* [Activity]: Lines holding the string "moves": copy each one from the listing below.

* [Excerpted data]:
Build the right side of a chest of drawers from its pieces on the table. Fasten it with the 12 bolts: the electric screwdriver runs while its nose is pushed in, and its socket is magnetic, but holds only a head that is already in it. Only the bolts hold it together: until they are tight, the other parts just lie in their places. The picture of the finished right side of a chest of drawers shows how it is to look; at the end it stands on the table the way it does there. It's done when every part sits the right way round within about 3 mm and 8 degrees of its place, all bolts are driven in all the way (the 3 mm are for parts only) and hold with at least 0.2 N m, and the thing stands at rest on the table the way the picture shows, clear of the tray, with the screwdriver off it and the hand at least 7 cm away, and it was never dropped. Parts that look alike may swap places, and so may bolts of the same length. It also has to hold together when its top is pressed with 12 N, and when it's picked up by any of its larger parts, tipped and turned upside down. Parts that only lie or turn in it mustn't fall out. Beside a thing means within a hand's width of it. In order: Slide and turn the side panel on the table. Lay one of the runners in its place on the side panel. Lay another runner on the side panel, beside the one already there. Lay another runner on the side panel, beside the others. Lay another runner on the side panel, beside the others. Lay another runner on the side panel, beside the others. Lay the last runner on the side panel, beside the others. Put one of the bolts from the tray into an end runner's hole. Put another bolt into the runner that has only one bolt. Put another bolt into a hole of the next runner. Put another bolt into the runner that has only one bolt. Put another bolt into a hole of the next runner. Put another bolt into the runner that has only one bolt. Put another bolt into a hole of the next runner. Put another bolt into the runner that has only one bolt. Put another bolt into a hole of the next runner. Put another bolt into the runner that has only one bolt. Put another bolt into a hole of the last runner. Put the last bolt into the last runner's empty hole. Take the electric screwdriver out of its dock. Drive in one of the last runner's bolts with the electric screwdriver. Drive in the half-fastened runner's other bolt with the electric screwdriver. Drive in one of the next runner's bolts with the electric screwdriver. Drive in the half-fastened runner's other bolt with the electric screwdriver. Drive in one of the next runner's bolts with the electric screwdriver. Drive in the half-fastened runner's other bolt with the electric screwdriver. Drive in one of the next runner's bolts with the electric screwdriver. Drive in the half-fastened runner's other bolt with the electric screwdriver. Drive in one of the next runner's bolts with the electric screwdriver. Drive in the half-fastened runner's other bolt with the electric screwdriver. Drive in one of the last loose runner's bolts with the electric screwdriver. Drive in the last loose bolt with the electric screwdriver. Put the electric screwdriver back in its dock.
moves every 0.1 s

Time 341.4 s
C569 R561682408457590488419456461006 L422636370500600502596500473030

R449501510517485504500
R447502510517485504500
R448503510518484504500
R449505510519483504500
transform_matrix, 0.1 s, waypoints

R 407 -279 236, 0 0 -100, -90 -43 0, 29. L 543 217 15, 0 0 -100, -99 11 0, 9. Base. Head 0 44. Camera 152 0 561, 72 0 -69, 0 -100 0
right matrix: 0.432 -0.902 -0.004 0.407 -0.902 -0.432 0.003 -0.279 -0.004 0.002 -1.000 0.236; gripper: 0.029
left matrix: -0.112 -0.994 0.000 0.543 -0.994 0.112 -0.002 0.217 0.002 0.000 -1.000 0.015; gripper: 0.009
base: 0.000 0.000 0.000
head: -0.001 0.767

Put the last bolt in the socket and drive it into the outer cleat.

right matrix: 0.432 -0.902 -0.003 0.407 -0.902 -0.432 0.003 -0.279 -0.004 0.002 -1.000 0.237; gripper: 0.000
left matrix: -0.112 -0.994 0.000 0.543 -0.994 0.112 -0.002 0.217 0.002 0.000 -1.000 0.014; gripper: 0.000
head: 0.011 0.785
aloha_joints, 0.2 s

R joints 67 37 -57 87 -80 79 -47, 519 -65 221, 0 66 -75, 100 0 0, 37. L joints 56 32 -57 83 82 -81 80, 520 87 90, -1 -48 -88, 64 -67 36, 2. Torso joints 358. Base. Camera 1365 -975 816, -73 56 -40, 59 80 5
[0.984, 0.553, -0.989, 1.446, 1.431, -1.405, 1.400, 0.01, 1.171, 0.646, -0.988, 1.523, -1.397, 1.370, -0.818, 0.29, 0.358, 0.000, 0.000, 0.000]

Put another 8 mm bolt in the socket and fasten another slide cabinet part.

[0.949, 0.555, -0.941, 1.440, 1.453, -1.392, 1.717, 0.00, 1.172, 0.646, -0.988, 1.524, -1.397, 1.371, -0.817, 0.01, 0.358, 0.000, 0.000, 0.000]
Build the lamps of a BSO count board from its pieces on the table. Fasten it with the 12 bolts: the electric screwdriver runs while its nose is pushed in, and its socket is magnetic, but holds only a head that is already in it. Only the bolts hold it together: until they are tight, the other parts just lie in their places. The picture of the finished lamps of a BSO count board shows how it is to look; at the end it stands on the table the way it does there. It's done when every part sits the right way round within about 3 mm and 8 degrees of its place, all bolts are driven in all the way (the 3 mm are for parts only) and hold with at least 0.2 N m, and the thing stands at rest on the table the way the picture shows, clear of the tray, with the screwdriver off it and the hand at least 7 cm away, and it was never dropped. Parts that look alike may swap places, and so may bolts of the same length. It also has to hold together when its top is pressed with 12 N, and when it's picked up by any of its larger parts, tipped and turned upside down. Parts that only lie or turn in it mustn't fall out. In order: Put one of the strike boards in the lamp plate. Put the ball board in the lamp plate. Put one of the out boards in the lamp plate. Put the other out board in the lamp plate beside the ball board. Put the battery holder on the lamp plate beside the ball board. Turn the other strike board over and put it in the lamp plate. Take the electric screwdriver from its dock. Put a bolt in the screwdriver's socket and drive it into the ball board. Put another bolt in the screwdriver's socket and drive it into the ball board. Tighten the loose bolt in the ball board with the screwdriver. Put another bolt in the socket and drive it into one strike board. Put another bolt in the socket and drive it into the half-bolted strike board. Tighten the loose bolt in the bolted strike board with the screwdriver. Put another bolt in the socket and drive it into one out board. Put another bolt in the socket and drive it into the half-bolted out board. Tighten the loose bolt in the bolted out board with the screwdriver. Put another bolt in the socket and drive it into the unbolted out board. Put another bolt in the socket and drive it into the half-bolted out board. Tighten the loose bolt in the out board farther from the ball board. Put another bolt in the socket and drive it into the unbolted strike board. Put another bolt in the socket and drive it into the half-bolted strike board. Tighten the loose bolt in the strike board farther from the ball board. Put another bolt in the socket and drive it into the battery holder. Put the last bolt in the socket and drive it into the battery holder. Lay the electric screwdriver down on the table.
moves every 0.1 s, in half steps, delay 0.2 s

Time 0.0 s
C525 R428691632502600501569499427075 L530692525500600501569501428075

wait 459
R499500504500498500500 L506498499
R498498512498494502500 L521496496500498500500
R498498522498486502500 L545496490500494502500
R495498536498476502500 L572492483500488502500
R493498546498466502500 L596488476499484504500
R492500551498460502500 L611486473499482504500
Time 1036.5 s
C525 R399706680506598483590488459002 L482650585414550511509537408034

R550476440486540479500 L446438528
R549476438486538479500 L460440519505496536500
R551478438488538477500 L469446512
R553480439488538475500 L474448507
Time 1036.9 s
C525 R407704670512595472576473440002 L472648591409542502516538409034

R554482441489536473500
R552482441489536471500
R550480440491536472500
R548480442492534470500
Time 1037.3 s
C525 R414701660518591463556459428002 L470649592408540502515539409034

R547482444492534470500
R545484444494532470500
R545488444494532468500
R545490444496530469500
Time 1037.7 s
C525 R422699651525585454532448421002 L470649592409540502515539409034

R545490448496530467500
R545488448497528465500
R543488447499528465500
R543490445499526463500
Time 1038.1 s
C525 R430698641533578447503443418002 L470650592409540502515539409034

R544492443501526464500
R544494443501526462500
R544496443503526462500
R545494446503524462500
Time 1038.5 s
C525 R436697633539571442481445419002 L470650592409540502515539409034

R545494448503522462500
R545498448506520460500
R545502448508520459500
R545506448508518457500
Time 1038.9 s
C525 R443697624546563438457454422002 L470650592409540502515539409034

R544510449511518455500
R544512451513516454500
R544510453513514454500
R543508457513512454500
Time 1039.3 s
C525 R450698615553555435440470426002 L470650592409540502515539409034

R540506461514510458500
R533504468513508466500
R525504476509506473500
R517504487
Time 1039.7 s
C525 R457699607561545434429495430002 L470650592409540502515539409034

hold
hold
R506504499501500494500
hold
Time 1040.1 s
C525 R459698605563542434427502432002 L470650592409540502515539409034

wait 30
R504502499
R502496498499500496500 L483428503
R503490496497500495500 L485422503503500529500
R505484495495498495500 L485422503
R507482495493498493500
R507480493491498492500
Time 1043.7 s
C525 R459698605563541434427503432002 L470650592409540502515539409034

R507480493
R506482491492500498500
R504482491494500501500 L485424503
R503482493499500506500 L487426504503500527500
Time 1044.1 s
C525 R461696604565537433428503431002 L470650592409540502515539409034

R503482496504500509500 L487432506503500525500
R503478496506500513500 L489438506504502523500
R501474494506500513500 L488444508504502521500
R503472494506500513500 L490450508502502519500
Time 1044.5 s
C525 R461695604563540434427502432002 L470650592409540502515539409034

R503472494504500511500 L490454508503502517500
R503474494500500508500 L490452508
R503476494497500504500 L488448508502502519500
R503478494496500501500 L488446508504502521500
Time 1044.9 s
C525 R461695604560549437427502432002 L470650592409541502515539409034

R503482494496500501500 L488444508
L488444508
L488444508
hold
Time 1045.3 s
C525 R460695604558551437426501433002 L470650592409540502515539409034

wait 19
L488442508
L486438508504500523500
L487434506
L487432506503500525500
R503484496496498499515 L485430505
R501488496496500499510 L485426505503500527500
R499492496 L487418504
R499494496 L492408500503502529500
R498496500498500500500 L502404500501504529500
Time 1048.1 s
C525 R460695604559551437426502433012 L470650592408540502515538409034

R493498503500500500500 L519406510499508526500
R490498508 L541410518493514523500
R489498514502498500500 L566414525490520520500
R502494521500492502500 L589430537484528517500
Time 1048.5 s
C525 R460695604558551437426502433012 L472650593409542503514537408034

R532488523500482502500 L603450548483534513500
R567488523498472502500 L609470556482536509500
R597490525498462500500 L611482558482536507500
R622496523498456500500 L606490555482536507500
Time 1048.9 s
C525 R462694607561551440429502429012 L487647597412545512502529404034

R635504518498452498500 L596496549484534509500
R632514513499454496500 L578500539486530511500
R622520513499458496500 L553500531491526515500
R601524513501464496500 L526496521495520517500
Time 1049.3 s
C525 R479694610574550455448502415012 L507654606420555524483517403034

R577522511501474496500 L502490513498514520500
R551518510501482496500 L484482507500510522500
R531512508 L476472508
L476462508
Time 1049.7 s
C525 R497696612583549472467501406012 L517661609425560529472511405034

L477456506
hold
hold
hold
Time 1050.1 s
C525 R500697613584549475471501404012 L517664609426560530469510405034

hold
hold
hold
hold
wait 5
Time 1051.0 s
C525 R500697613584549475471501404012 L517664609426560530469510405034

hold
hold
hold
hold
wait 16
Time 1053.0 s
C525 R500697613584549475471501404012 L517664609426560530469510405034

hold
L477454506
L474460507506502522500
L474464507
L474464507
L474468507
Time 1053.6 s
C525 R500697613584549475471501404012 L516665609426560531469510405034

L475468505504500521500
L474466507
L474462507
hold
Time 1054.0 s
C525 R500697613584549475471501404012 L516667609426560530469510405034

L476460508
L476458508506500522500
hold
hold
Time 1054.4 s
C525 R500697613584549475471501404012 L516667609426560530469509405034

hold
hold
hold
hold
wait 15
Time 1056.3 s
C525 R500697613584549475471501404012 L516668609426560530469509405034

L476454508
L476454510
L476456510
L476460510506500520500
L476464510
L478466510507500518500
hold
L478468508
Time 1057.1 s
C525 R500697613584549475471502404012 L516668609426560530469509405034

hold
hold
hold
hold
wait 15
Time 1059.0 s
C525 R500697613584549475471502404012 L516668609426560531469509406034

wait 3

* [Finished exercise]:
moves every 0.1 s
moves every 0.1 s, in half steps, delay 0.2 s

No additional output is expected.